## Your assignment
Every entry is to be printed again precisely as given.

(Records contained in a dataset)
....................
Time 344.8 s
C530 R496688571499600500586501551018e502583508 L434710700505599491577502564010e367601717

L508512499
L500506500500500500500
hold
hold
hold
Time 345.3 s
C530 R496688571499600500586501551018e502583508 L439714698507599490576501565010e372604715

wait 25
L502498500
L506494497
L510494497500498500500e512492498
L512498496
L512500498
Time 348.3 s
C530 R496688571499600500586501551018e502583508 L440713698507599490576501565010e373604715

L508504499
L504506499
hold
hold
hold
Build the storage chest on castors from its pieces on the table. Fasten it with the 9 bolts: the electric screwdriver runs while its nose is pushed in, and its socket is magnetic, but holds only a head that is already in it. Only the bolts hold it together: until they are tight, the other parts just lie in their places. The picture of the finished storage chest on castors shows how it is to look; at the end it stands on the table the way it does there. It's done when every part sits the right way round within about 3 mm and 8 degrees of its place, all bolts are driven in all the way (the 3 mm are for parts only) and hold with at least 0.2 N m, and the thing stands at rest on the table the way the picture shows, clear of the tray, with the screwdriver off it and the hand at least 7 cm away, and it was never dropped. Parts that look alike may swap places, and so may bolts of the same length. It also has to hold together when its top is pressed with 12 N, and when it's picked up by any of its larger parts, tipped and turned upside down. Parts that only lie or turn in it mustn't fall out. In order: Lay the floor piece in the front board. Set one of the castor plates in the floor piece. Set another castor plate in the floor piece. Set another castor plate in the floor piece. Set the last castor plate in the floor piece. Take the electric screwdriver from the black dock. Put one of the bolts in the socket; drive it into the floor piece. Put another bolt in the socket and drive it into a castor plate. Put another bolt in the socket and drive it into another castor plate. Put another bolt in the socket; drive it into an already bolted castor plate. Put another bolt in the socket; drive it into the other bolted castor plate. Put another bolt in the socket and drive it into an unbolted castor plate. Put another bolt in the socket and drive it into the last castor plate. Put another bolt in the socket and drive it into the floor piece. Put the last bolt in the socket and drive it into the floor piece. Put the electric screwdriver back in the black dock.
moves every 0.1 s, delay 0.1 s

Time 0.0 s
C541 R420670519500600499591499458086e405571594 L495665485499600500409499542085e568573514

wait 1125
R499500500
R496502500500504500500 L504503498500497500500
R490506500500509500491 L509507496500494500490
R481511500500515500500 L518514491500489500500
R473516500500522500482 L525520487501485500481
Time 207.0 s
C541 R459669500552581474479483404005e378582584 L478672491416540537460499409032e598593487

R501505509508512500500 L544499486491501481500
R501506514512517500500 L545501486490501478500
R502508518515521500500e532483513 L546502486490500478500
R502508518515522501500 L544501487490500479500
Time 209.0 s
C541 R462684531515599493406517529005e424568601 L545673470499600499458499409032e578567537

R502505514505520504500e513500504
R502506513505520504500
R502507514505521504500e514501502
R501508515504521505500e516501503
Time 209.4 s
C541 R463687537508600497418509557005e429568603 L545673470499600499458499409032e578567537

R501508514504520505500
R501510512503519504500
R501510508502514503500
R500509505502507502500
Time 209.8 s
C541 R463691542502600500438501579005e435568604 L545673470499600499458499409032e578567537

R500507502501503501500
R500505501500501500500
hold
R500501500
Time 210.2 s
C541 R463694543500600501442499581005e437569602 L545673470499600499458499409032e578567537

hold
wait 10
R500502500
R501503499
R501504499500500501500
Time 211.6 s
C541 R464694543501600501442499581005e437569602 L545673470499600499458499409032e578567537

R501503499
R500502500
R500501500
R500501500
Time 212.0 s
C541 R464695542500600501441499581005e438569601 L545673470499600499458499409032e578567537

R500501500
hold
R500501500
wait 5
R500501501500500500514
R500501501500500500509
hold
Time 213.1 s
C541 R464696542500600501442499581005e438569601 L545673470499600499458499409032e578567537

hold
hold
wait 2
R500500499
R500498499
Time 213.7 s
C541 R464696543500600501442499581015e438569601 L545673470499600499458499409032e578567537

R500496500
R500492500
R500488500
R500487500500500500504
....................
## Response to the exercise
Time 344.8 s
C530 R496688571499600500586501551018e502583508 L434710700505599491577502564010e367601717

L508512499
L500506500500500500500
hold
hold
hold
Time 345.3 s
C530 R496688571499600500586501551018e502583508 L439714698507599490576501565010e372604715

wait 25
L502498500
L506494497
L510494497500498500500e512492498
L512498496
L512500498
Time 348.3 s
C530 R496688571499600500586501551018e502583508 L440713698507599490576501565010e373604715

L508504499
L504506499
hold
hold
hold
Build the storage chest on castors from its pieces on the table. Fasten it with the 9 bolts: the electric screwdriver runs while its nose is pushed in, and its socket is magnetic, but holds only a head that is already in it. Only the bolts hold it together: until they are tight, the other parts just lie in their places. The picture of the finished storage chest on castors shows how it is to look; at the end it stands on the table the way it does there. It's done when every part sits the right way round within about 3 mm and 8 degrees of its place, all bolts are driven in all the way (the 3 mm are for parts only) and hold with at least 0.2 N m, and the thing stands at rest on the table the way the picture shows, clear of the tray, with the screwdriver off it and the hand at least 7 cm away, and it was never dropped. Parts that look alike may swap places, and so may bolts of the same length. It also has to hold together when its top is pressed with 12 N, and when it's picked up by any of its larger parts, tipped and turned upside down. Parts that only lie or turn in it mustn't fall out. In order: Lay the floor piece in the front board. Set one of the castor plates in the floor piece. Set another castor plate in the floor piece. Set another castor plate in the floor piece. Set the last castor plate in the floor piece. Take the electric screwdriver from the black dock. Put one of the bolts in the socket; drive it into the floor piece. Put another bolt in the socket and drive it into a castor plate. Put another bolt in the socket and drive it into another castor plate. Put another bolt in the socket; drive it into an already bolted castor plate. Put another bolt in the socket; drive it into the other bolted castor plate. Put another bolt in the socket and drive it into an unbolted castor plate. Put another bolt in the socket and drive it into the last castor plate. Put another bolt in the socket and drive it into the floor piece. Put the last bolt in the socket and drive it into the floor piece. Put the electric screwdriver back in the black dock.
moves every 0.1 s, delay 0.1 s

Time 0.0 s
C541 R420670519500600499591499458086e405571594 L495665485499600500409499542085e568573514

wait 1125
R499500500
R496502500500504500500 L504503498500497500500
R490506500500509500491 L509507496500494500490
R481511500500515500500 L518514491500489500500
R473516500500522500482 L525520487501485500481
Time 207.0 s
C541 R459669500552581474479483404005e378582584 L478672491416540537460499409032e598593487

R501505509508512500500 L544499486491501481500
R501506514512517500500 L545501486490501478500
R502508518515521500500e532483513 L546502486490500478500
R502508518515522501500 L544501487490500479500
Time 209.0 s
C541 R462684531515599493406517529005e424568601 L545673470499600499458499409032e578567537

R502505514505520504500e513500504
R502506513505520504500
R502507514505521504500e514501502
R501508515504521505500e516501503
Time 209.4 s
C541 R463687537508600497418509557005e429568603 L545673470499600499458499409032e578567537

R501508514504520505500
R501510512503519504500
R501510508502514503500
R500509505502507502500
Time 209.8 s
C541 R463691542502600500438501579005e435568604 L545673470499600499458499409032e578567537

R500507502501503501500
R500505501500501500500
hold
R500501500
Time 210.2 s
C541 R463694543500600501442499581005e437569602 L545673470499600499458499409032e578567537

hold
wait 10
R500502500
R501503499
R501504499500500501500
Time 211.6 s
C541 R464694543501600501442499581005e437569602 L545673470499600499458499409032e578567537

R501503499
R500502500
R500501500
R500501500
Time 212.0 s
C541 R464695542500600501441499581005e438569601 L545673470499600499458499409032e578567537

R500501500
hold
R500501500
wait 5
R500501501500500500514
R500501501500500500509
hold
Time 213.1 s
C541 R464696542500600501442499581005e438569601 L545673470499600499458499409032e578567537

hold
hold
wait 2
R500500499
R500498499
Time 213.7 s
C541 R464696543500600501442499581015e438569601 L545673470499600499458499409032e578567537

R500496500
R500492500
R500488500
R500487500500500500504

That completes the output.